An increasing body of evidence indicates that the early insulin response following glucose ingestion plays a critical role in the maintenance of postprandial glucose homeostasis. The early surge in insulin concentration is capable of limiting the initial glucose excursion mainly through the prompt inhibition of endogenous glucose production, with the insulin mediated curtailment of glucagon secretion being particularly relevant.

Lastly, let's talk a bit about fatty acids. About a year ago I discussed this paper regarding how chronic exposure of beta cells to fatty acids (I use the acronym NEFA) essentially depletes the insulin content and/or production capability of the cells. The bottom line of that paper was while NEFA are involved in GSIS and contribute to this acute insulin secretion, they are also responsible for basal insulin release. Glucose stimulates both insulin secretion and transcription of proinsulin from which more insulin can be made, while NEFA stimulate secretion but not the refilling of the well.

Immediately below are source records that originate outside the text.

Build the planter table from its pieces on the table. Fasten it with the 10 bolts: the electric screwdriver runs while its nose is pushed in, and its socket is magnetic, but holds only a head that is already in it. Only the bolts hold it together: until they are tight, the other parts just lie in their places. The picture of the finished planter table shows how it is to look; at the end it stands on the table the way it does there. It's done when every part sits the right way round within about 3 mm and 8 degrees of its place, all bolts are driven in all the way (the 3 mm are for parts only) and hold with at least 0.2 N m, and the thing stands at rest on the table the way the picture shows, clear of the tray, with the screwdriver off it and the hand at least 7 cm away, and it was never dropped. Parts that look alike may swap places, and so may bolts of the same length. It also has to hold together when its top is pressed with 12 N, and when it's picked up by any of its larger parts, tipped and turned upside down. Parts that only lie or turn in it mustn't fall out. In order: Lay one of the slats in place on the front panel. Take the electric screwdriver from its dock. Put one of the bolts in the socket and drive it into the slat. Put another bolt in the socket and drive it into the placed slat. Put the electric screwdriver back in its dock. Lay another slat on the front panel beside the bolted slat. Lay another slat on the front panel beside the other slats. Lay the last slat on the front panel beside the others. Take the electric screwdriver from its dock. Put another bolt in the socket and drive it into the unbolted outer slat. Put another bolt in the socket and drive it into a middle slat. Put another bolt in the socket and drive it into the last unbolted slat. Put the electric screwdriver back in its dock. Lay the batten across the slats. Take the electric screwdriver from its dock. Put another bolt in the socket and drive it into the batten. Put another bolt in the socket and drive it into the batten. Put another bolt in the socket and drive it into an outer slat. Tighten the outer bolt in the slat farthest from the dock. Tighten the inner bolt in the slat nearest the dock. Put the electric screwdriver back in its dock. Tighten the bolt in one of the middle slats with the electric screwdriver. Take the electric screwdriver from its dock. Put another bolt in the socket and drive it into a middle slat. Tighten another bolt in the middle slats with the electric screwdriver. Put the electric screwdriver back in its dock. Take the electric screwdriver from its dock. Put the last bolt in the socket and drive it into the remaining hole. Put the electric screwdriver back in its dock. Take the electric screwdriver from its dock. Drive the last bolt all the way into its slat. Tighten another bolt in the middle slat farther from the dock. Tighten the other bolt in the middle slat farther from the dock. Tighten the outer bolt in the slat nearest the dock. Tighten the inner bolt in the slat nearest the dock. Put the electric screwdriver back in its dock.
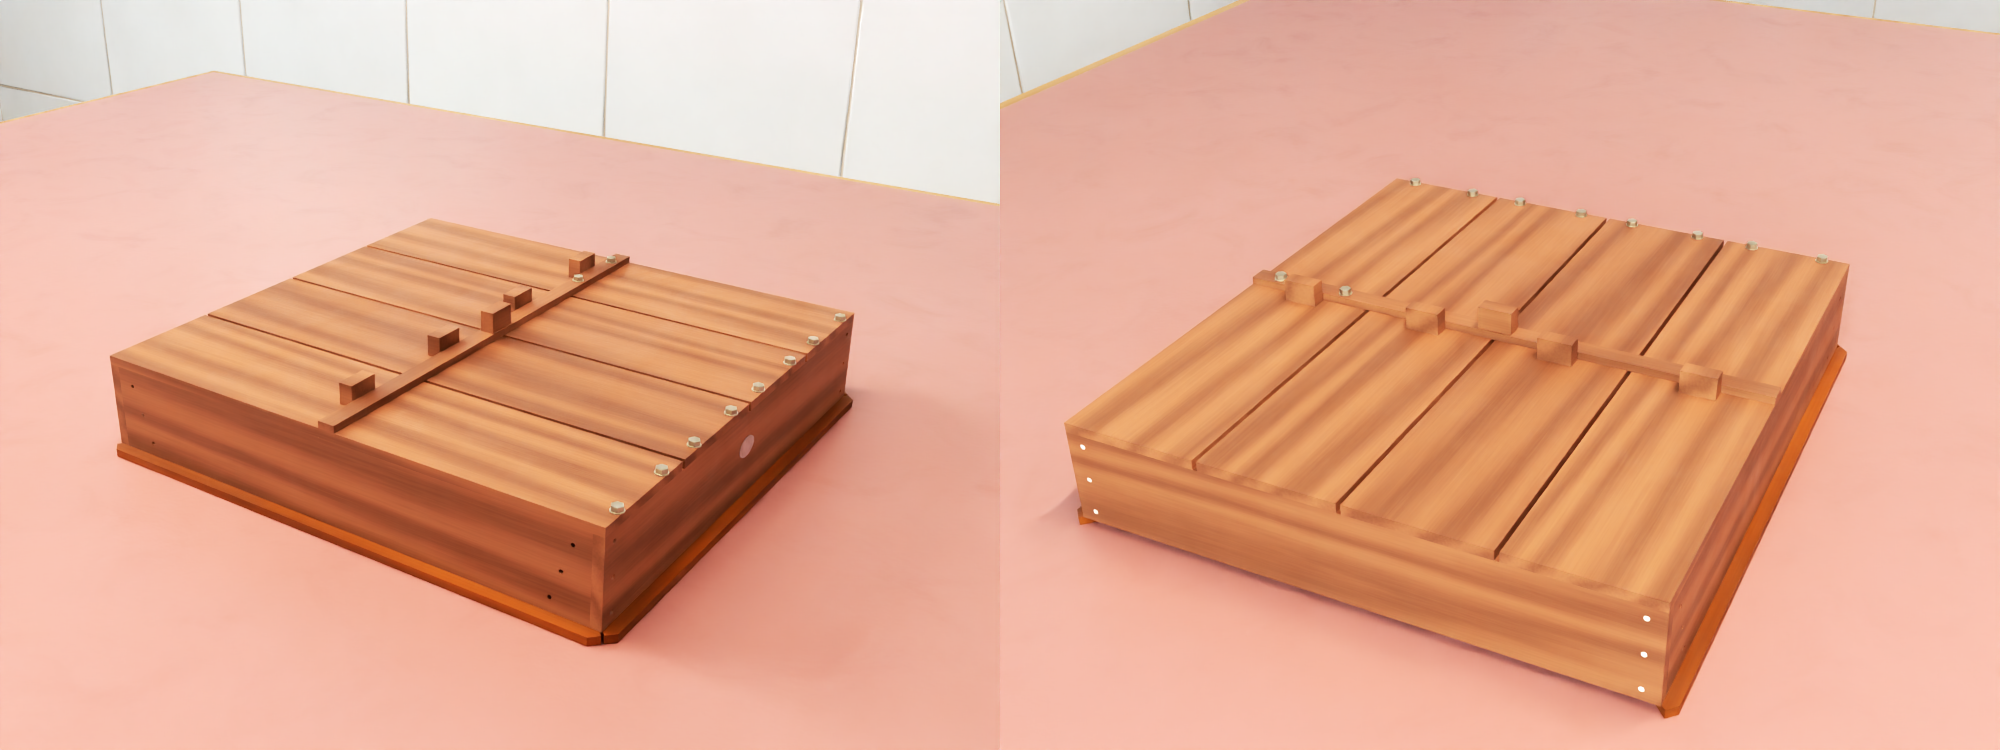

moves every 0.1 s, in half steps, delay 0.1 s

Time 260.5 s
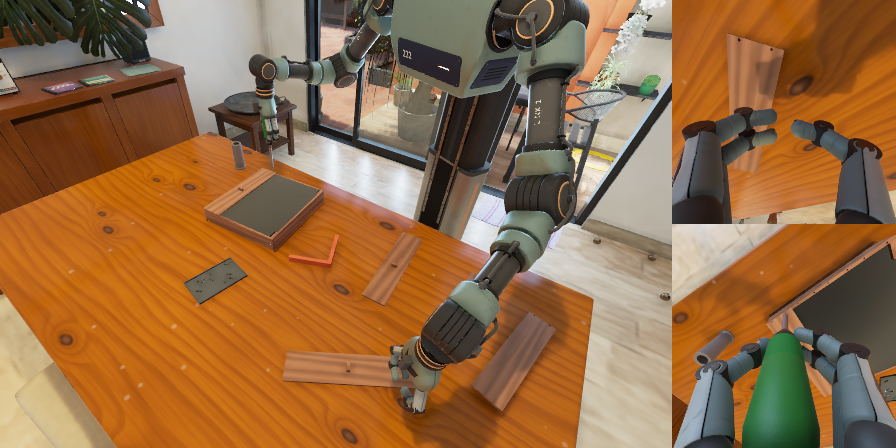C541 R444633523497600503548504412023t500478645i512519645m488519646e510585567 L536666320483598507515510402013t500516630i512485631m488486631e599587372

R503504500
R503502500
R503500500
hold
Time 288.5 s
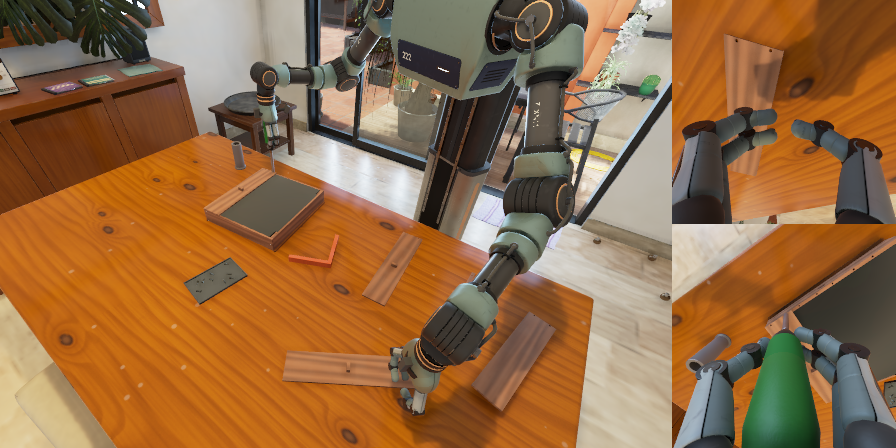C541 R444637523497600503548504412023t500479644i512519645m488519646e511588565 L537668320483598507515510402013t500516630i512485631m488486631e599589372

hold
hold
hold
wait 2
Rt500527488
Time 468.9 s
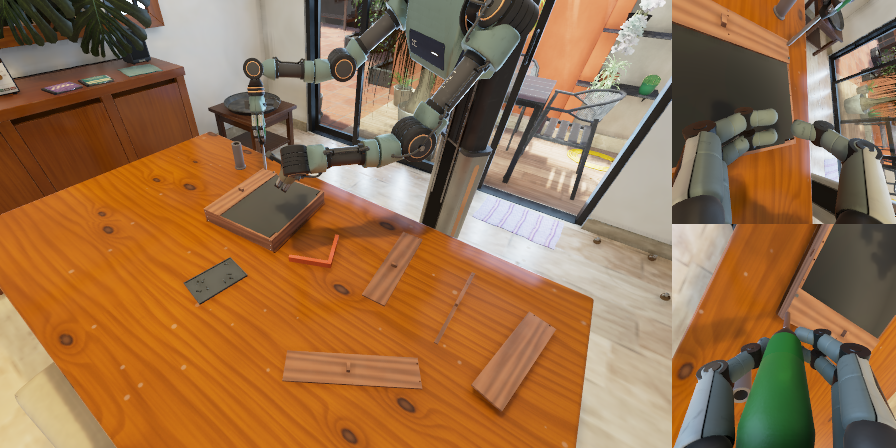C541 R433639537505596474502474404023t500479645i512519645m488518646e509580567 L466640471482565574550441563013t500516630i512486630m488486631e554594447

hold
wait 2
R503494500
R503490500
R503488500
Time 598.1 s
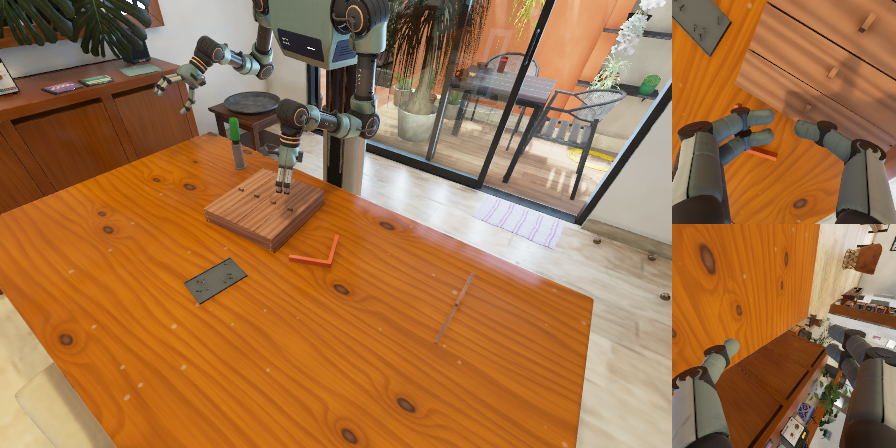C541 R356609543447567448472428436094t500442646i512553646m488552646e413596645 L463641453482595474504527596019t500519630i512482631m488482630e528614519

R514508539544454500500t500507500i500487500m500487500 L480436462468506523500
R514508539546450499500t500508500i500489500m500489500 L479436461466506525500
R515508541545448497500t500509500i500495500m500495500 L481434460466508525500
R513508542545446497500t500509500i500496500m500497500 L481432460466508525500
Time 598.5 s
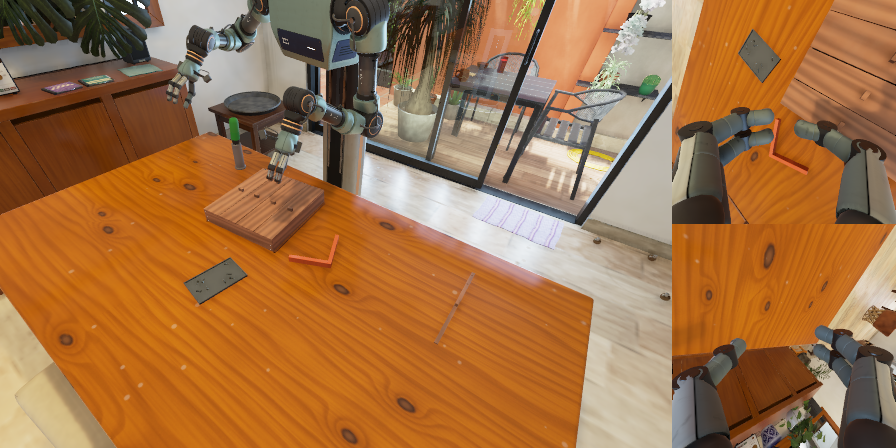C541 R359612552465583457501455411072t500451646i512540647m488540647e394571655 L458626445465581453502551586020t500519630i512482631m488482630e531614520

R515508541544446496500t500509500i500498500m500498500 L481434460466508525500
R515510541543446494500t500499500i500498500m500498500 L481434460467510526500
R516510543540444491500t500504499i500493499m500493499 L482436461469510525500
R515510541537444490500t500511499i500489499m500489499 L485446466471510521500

From the paper:

If this is so, the insulin content of the β-cell cannot be rapidly replenished after acute stimulation of insulin release by FFA. Under normal circumstances, only a small proportion of the β-cell’s insulin intracellular store is released after an acute stimulation by a secretagogue, so that short-term FFA-induced insulin release would have little adverse effect on the β-cell’s secretory capacity. However, chronic exposure to FFA could severely deplete the internal insulin stores since there is apparently no biosynthetic backup to compensate for FFA-induced insulin hypersecretion.

This may be one reason why low carb diets don't appear to improve insulin secretion similarly to interventions like the "crash diet".   I blogged about this study a while back demonstrating that NEFA release from adipocytes is not appropriately suppressed with a low carb diet.

In summary, while this is by no means comprehensive, I'd like to revisit in the near future, the dietary causes, if any, and the scientific evidence of same, in the development and/or progression of type 2 diabetes and wanted to publish this up as background.